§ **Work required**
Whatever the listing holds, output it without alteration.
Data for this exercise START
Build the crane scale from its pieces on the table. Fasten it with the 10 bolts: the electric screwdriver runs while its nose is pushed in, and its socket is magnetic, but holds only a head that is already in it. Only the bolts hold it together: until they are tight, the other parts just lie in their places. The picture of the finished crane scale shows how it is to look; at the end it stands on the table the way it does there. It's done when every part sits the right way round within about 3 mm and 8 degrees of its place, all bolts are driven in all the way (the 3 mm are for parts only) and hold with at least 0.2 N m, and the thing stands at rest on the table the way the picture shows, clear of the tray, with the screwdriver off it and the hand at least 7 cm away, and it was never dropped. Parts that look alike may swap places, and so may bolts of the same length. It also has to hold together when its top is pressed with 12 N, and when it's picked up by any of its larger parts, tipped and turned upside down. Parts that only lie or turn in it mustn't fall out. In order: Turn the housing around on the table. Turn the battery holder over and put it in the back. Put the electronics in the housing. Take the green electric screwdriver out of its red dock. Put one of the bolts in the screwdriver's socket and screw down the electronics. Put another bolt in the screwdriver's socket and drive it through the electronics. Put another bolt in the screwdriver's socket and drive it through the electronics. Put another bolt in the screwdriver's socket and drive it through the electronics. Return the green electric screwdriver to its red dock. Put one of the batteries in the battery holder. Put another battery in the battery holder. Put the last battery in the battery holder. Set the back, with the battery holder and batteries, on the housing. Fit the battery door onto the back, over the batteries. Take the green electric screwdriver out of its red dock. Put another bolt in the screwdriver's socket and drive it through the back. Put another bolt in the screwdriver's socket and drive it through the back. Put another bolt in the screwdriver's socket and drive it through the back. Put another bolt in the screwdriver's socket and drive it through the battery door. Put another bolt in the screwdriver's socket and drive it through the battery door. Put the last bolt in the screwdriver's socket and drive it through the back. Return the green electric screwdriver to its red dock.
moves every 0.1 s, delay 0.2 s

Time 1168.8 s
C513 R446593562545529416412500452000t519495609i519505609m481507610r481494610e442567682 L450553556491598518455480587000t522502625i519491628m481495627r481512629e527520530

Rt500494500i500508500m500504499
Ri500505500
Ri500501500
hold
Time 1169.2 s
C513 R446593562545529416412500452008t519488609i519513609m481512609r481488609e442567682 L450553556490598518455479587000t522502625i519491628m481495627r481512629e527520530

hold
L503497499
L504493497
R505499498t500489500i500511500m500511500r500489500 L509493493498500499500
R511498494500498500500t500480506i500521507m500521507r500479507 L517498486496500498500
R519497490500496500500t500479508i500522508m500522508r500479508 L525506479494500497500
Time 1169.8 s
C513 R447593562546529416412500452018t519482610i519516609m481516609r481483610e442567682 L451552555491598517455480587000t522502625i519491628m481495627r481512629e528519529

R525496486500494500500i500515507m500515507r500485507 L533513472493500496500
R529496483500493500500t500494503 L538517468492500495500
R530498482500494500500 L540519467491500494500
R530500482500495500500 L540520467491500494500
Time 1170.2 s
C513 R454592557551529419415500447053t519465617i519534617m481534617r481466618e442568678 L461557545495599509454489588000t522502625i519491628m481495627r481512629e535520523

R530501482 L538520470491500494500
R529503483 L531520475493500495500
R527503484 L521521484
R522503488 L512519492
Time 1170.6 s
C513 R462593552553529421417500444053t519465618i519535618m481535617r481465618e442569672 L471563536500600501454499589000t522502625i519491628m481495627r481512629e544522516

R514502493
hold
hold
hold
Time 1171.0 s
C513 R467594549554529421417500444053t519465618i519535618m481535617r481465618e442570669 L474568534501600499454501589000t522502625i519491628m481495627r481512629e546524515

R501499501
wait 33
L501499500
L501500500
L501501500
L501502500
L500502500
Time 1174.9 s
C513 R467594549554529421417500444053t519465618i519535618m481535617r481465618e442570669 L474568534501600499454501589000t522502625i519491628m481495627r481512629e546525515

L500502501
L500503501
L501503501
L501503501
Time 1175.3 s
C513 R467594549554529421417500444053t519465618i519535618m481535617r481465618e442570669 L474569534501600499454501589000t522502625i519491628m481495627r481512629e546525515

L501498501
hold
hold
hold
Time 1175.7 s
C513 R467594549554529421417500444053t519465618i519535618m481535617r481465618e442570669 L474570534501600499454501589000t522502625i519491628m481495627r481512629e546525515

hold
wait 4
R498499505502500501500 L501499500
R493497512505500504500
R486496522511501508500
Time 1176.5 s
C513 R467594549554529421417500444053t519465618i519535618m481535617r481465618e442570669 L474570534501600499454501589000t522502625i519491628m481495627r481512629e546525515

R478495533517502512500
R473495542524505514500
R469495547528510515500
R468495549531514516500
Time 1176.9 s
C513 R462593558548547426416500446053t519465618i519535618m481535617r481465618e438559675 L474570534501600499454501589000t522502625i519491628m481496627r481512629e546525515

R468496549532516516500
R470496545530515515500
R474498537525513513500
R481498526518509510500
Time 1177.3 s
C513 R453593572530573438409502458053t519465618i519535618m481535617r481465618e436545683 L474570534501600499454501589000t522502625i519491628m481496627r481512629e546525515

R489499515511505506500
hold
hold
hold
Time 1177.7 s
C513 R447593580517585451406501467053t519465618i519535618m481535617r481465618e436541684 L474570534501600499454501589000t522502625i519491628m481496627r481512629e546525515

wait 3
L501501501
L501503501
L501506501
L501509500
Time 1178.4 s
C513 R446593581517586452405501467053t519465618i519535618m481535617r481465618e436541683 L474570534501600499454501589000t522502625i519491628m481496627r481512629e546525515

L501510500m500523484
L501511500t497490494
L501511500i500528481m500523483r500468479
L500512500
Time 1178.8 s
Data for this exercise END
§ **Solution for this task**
Build the crane scale from its pieces on the table. Fasten it with the 10 bolts: the electric screwdriver runs while its nose is pushed in, and its socket is magnetic, but holds only a head that is already in it. Only the bolts hold it together: until they are tight, the other parts just lie in their places. The picture of the finished crane scale shows how it is to look; at the end it stands on the table the way it does there. It's done when every part sits the right way round within about 3 mm and 8 degrees of its place, all bolts are driven in all the way (the 3 mm are for parts only) and hold with at least 0.2 N m, and the thing stands at rest on the table the way the picture shows, clear of the tray, with the screwdriver off it and the hand at least 7 cm away, and it was never dropped. Parts that look alike may swap places, and so may bolts of the same length. It also has to hold together when its top is pressed with 12 N, and when it's picked up by any of its larger parts, tipped and turned upside down. Parts that only lie or turn in it mustn't fall out. In order: Turn the housing around on the table. Turn the battery holder over and put it in the back. Put the electronics in the housing. Take the green electric screwdriver out of its red dock. Put one of the bolts in the screwdriver's socket and screw down the electronics. Put another bolt in the screwdriver's socket and drive it through the electronics. Put another bolt in the screwdriver's socket and drive it through the electronics. Put another bolt in the screwdriver's socket and drive it through the electronics. Return the green electric screwdriver to its red dock. Put one of the batteries in the battery holder. Put another battery in the battery holder. Put the last battery in the battery holder. Set the back, with the battery holder and batteries, on the housing. Fit the battery door onto the back, over the batteries. Take the green electric screwdriver out of its red dock. Put another bolt in the screwdriver's socket and drive it through the back. Put another bolt in the screwdriver's socket and drive it through the back. Put another bolt in the screwdriver's socket and drive it through the back. Put another bolt in the screwdriver's socket and drive it through the battery door. Put another bolt in the screwdriver's socket and drive it through the battery door. Put the last bolt in the screwdriver's socket and drive it through the back. Return the green electric screwdriver to its red dock.
moves every 0.1 s, delay 0.2 s

Time 1168.8 s
C513 R446593562545529416412500452000t519495609i519505609m481507610r481494610e442567682 L450553556491598518455480587000t522502625i519491628m481495627r481512629e527520530

Rt500494500i500508500m500504499
Ri500505500
Ri500501500
hold
Time 1169.2 s
C513 R446593562545529416412500452008t519488609i519513609m481512609r481488609e442567682 L450553556490598518455479587000t522502625i519491628m481495627r481512629e527520530

hold
L503497499
L504493497
R505499498t500489500i500511500m500511500r500489500 L509493493498500499500
R511498494500498500500t500480506i500521507m500521507r500479507 L517498486496500498500
R519497490500496500500t500479508i500522508m500522508r500479508 L525506479494500497500
Time 1169.8 s
C513 R447593562546529416412500452018t519482610i519516609m481516609r481483610e442567682 L451552555491598517455480587000t522502625i519491628m481495627r481512629e528519529

R525496486500494500500i500515507m500515507r500485507 L533513472493500496500
R529496483500493500500t500494503 L538517468492500495500
R530498482500494500500 L540519467491500494500
R530500482500495500500 L540520467491500494500
Time 1170.2 s
C513 R454592557551529419415500447053t519465617i519534617m481534617r481466618e442568678 L461557545495599509454489588000t522502625i519491628m481495627r481512629e535520523

R530501482 L538520470491500494500
R529503483 L531520475493500495500
R527503484 L521521484
R522503488 L512519492
Time 1170.6 s
C513 R462593552553529421417500444053t519465618i519535618m481535617r481465618e442569672 L471563536500600501454499589000t522502625i519491628m481495627r481512629e544522516

R514502493
hold
hold
hold
Time 1171.0 s
C513 R467594549554529421417500444053t519465618i519535618m481535617r481465618e442570669 L474568534501600499454501589000t522502625i519491628m481495627r481512629e546524515

R501499501
wait 33
L501499500
L501500500
L501501500
L501502500
L500502500
Time 1174.9 s
C513 R467594549554529421417500444053t519465618i519535618m481535617r481465618e442570669 L474568534501600499454501589000t522502625i519491628m481495627r481512629e546525515

L500502501
L500503501
L501503501
L501503501
Time 1175.3 s
C513 R467594549554529421417500444053t519465618i519535618m481535617r481465618e442570669 L474569534501600499454501589000t522502625i519491628m481495627r481512629e546525515

L501498501
hold
hold
hold
Time 1175.7 s
C513 R467594549554529421417500444053t519465618i519535618m481535617r481465618e442570669 L474570534501600499454501589000t522502625i519491628m481495627r481512629e546525515

hold
wait 4
R498499505502500501500 L501499500
R493497512505500504500
R486496522511501508500
Time 1176.5 s
C513 R467594549554529421417500444053t519465618i519535618m481535617r481465618e442570669 L474570534501600499454501589000t522502625i519491628m481495627r481512629e546525515

R478495533517502512500
R473495542524505514500
R469495547528510515500
R468495549531514516500
Time 1176.9 s
C513 R462593558548547426416500446053t519465618i519535618m481535617r481465618e438559675 L474570534501600499454501589000t522502625i519491628m481496627r481512629e546525515

R468496549532516516500
R470496545530515515500
R474498537525513513500
R481498526518509510500
Time 1177.3 s
C513 R453593572530573438409502458053t519465618i519535618m481535617r481465618e436545683 L474570534501600499454501589000t522502625i519491628m481496627r481512629e546525515

R489499515511505506500
hold
hold
hold
Time 1177.7 s
C513 R447593580517585451406501467053t519465618i519535618m481535617r481465618e436541684 L474570534501600499454501589000t522502625i519491628m481496627r481512629e546525515

wait 3
L501501501
L501503501
L501506501
L501509500
Time 1178.4 s
C513 R446593581517586452405501467053t519465618i519535618m481535617r481465618e436541683 L474570534501600499454501589000t522502625i519491628m481496627r481512629e546525515

L501510500m500523484
L501511500t497490494
L501511500i500528481m500523483r500468479
L500512500
Time 1178.8 s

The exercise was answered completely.